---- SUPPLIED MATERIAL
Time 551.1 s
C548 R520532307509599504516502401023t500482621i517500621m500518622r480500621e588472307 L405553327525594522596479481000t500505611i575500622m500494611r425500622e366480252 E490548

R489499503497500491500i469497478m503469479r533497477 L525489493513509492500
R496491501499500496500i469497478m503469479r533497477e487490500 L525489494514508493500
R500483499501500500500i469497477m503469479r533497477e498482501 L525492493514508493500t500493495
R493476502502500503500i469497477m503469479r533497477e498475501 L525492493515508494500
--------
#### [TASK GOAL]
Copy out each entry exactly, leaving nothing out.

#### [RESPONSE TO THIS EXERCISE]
Time 551.1 s
C548 R520532307509599504516502401023t500482621i517500621m500518622r480500621e588472307 L405553327525594522596479481000t500505611i575500622m500494611r425500622e366480252 E490548

R489499503497500491500i469497478m503469479r533497477 L525489493513509492500
R496491501499500496500i469497478m503469479r533497477e487490500 L525489494514508493500
R500483499501500500500i469497477m503469479r533497477e498482501 L525492493514508493500t500493495
R493476502502500503500i469497477m503469479r533497477e498475501 L525492493515508494500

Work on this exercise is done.